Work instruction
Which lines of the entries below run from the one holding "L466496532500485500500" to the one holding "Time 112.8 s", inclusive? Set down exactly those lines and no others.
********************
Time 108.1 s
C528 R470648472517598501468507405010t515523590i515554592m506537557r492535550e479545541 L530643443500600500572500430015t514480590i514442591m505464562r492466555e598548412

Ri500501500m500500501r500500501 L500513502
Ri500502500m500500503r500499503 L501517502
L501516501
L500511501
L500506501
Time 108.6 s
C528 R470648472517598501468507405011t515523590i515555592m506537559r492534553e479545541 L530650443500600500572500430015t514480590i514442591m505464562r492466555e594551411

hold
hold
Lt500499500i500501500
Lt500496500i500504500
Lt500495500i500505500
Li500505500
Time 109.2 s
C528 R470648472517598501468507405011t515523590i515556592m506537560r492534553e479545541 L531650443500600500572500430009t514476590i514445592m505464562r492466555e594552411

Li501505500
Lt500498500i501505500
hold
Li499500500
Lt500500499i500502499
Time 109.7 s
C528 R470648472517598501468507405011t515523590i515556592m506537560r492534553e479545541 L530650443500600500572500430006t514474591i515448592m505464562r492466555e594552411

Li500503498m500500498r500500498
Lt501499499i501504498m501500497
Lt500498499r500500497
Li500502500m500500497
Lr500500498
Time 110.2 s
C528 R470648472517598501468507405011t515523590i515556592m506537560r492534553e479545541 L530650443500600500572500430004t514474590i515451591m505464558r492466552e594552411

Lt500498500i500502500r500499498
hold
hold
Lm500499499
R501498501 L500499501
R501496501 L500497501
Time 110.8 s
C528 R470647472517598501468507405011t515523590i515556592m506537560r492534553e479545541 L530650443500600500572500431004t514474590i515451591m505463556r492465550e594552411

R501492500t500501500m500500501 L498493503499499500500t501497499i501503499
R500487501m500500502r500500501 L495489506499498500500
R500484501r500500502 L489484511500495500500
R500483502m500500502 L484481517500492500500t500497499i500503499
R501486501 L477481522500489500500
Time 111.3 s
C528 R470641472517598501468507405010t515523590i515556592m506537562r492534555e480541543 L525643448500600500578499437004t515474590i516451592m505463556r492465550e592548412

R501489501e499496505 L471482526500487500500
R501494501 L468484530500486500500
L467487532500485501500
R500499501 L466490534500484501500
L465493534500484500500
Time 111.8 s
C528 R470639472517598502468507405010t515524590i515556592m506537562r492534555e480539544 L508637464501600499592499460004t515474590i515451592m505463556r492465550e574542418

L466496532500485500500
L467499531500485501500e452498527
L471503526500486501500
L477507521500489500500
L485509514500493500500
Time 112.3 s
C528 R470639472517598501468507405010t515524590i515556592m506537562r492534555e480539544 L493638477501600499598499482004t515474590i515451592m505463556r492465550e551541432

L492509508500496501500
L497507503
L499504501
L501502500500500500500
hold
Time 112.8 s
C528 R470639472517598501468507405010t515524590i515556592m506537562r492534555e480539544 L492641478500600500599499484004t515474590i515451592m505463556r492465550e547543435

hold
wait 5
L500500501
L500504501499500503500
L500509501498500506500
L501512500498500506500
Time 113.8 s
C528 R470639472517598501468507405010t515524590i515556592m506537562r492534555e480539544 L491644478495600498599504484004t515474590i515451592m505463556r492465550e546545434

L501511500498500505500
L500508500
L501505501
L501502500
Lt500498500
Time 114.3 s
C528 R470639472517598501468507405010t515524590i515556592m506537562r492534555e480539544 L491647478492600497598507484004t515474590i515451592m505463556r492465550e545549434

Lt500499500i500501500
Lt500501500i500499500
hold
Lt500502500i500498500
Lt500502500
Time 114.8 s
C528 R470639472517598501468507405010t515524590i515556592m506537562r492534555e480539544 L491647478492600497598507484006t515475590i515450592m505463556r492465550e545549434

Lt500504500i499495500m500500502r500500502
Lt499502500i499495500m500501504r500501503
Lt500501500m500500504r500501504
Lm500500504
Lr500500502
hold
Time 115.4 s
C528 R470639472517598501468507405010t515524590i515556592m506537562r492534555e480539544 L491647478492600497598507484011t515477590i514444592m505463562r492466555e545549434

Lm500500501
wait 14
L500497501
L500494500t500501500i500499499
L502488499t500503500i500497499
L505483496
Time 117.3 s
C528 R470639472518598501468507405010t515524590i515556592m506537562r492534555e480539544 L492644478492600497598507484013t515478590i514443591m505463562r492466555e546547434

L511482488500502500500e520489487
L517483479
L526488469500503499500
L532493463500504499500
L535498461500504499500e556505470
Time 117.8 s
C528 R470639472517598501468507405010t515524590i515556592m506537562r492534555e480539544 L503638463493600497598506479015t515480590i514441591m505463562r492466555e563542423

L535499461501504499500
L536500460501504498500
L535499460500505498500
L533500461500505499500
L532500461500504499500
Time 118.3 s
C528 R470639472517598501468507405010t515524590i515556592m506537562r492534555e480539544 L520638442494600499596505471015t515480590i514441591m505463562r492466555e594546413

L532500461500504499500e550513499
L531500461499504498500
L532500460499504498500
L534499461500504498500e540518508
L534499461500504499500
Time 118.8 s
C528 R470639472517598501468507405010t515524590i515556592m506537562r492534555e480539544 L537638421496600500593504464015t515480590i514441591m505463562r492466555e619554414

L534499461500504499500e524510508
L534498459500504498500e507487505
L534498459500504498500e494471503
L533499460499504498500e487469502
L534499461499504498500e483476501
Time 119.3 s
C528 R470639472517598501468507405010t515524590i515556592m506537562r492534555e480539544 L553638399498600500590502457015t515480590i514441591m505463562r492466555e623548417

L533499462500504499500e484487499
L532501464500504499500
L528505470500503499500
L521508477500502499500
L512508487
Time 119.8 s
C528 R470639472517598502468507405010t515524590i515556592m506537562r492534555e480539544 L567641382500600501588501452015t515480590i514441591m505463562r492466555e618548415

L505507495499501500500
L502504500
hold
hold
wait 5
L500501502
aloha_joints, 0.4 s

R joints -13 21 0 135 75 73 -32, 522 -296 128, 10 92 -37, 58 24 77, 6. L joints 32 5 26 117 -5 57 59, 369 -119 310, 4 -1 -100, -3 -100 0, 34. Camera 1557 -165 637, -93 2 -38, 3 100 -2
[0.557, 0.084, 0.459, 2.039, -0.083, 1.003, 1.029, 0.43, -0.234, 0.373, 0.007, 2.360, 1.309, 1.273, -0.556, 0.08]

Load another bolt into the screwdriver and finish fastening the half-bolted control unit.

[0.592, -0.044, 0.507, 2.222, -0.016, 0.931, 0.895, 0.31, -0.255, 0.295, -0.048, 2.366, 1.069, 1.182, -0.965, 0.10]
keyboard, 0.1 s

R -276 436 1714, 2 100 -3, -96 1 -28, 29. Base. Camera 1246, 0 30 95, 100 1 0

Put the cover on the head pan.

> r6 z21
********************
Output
L466496532500485500500
L467499531500485501500e452498527
L471503526500486501500
L477507521500489500500
L485509514500493500500
Time 112.3 s
C528 R470639472517598501468507405010t515524590i515556592m506537562r492534555e480539544 L493638477501600499598499482004t515474590i515451592m505463556r492465550e551541432

L492509508500496501500
L497507503
L499504501
L501502500500500500500
hold
Time 112.8 s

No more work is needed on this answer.